Upgrading company Firewall. Sujestions.
-
I may have most of the connections as vlans in the ESX the only ones that wont be will be the cross over to the carp server and the lan to switches.
Time to brush up a little bit on the ESX vlans setup.Just waiting on hardware to show up to start. I will let you know how it goes and if any problems arise.
Thanks again for your help you cleared up the clutter in my head.
-
Well, do you really need both pfSense & Endian ? I'd try to not further complicate things which are already pretty complicated to start with.
Every product has a learning curve and even if you have some Linux background (as most IT people do these days) pfSense is based on BSD and is very different under the hood (no iptables, no tc etc). This requires some reading.

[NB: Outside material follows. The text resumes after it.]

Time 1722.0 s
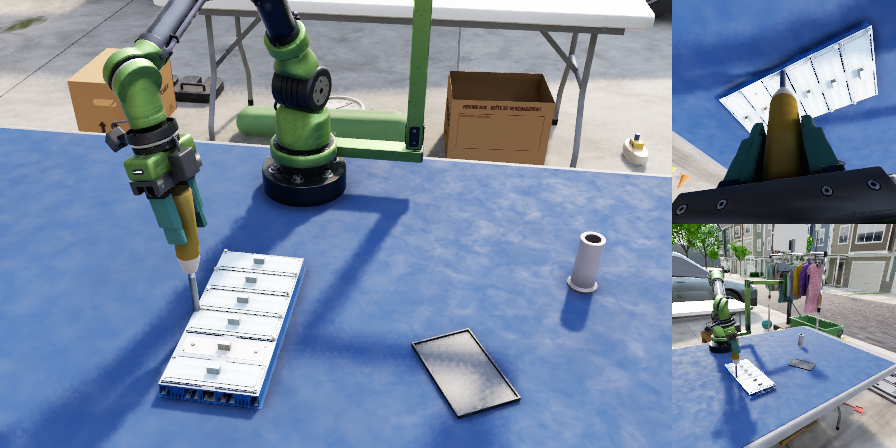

And while pfSense isn't a full blown "UTM" in the sense other products are, you should check it's packages. You might conclude they're are "good enough" for you.
-
@nez:
The Endian box will then be setup as Transparent and UTM.
I agree with dhatz, what UTM features do you need?
I think pfsense can do all.
att,
Marcello Coutinho -
With the UTM I need to be able to Filter the Web based on subnets and the list needs to be updated often. As well as Application Control.
General Motors monitors all our internet activity so the Filter list has to be updated every so often to please them.Now if i am missing something with DansGaurdian or Squid that I can do this with out messing up the QoS or use something else that is better I am all game.
-
I was looking around endian website and they seem to use a lot of the same things as pfsense. Like snort, openvpn, and so on. I could not find it on their website, but it stands to reason that they might be using squid with squidguard for content filtering. Maybe even dansguardian, but I am not sure what they are using. If they are using any of those, and claim that it will not mess with QoS, then it should not in pfSense.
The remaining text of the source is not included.